Все это по-прежнему, Михаил Юрьевич, по-прежнему стоят платаны, и скосилась коряга грецких орехов, и в палисаднике цветут цветы. Я сидел за вашим письменным столом, встречая ночь. Пятиглавый, — так называли вы его, — Бештау синел, уходя во мрак. Я был один. Над землей дул ветер, очень сильный, он пахнул степью и качал деревья в палисаднике. В домишке было глухо и сыровато. Я думал о том, что, если бы мы жили одновременно, мы, вернее всего, не встретились бы! — я был Апфельбаумом. Я говорил с вами через столетье о том, что встретиться нам необходимо, чтобы чокнуться временем сердца о сердце. Я заснул тогда очень поздно, перед сном рассматривая янтари ваших трубок. И ночью я видел вас, во сне. Это было в степной станице, в полку, в новогоднюю ночь, вы держали в руке рог, офицеры безмолствовали, вы были очень бледны, ваши глаза, всегда тяжелые, были особенно тяжелы, — вы сказали — «Я пью за — за жизнь!» — и кругом были мертвецы, мертвые офицеры, мертвая корчма, ночь, — все было мертво, и на стене блистал император Николай. Живы были только мы. Нам сказали, что нас ждут, — мы вышли. Нас ждал самолет, пилот был тот самый, который принес меня из Москвы. «Через сто лет самолет будет только дилижансом», — сказали вы, Михаил Юрьевич, — «но тогда мы найдем другие пути, чтобы брать за сердце жизнь и чтобы чокаться смертями. Впрочем, я знаю, что останется, если будет жизнь, — останутся — смерть, любовь, рождение, рассветы и ветры!» — над степью ревел буран, космы снега заплетали Лермонтова, его папаху, его бурку, сплетая его с космосом. Вопреки стихиям над буранною степью высился Эльборус. «Мы летим меряться силами со стихиями!» — крикнули вы, Михаил Юрьевич. — Я проснулся. Был мертвый час ночи. Всеми нервами своими я ощутил, что лежу в доме, где некогда лежал мертвец — Лермонтов. Над домом, за ставнями, свистел ветер. Я зажег спичку, закурил, осмотрелся, открыл ставню. Светало. Свистел синий ветер.

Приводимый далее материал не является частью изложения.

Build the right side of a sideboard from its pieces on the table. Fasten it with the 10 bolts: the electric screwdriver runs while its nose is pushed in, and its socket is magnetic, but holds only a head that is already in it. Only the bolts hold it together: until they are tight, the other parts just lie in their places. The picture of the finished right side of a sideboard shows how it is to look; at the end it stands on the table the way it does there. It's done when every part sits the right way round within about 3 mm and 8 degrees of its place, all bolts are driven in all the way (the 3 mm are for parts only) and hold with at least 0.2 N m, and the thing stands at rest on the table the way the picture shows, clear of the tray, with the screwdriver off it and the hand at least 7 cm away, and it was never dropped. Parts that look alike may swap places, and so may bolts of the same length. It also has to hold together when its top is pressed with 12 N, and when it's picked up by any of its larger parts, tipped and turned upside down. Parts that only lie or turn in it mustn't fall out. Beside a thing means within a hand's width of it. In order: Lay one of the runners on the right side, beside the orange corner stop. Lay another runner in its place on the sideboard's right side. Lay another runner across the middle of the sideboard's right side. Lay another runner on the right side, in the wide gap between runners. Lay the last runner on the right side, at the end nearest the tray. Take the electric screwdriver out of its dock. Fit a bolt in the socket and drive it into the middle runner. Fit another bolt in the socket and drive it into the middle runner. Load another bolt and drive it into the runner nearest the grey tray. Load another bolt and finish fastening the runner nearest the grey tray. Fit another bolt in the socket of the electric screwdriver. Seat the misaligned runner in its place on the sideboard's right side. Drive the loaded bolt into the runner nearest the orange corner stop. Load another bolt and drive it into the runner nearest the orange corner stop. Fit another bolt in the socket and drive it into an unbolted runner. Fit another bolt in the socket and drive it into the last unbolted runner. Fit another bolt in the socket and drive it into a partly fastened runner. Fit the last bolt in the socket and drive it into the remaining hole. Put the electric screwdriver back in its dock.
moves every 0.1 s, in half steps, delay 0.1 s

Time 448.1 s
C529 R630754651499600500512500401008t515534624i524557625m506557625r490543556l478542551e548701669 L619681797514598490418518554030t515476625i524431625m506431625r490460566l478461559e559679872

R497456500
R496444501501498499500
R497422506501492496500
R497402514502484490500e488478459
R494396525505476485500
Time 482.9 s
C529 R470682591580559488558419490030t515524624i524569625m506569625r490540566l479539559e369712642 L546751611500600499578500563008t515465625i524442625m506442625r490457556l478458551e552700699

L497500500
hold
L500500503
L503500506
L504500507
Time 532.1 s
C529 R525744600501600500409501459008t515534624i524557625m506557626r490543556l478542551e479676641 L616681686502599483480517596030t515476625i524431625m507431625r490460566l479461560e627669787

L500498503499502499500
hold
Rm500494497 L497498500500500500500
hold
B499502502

Утром я понял, что от Лермонтова в его доме ничего не осталось, кроме чинары и черешен в палисаднике. Пролетарский поэт Тришин, хранивший лермонтовскую усадьбу, сказал мне, что письменный стол, столик у дивана, мундштуки — все это привезено из Петербурга, из дворцовых фондов. Кроме чинар остались перестроенные стены дома да память о том, как расположены были комнаты при Лермонтове и Столыпине. Полковник Челищев, домохозяин, призывал попа освящать этот домишко после того, как лежал здесь труп Лермонтова.
Но Тришин сказал мне, что рядом в переулке сохранился дом Верзилиных, ставший впоследствии домом Шан-Гиреев, национализированный в годы революции, — и что в доме живет сейчас Евгения Акимовна Шан-Гирей, дочь Акима Шан-Гирея, друга и двоюродного брата Лермонтова, с которым Михаил Юрьевич вместе возрастал, называя его в письмах Екимом, — дочь Акима Шан-Гирея и Эмилии Александровны Клинкенберг, той, которую по неверному преданию называют княжной Мэри. Я пошел в этот дом. Он отдан в нищету, на дворе сапожничал рабочий. Я встретил Евгению Акимовну, ко мне вышла старушка в темном платье, я знал уже, что ей семьдесят три года, лицо ее было светло. Время остановилось. Мы заговорили. Мы стояли на террасе, завитой виноградником.
— Тогда этого хода не было, — сказала Евгения Акимовна, — спускались через террасу, и вот здесь, — она указала рукой, — на этом месте Мартынов вызвал Лермонтова на дуэль. Лермонтов был злой человек, он не любил людей и всегда издевался над слабостями его окружающих. Мартынов любил порисоваться, одевался черкесом и ходил с засученными рукавами, нося на поясе громадный кинжал… Так рассказывала моя мама.
Мы вошли в дом.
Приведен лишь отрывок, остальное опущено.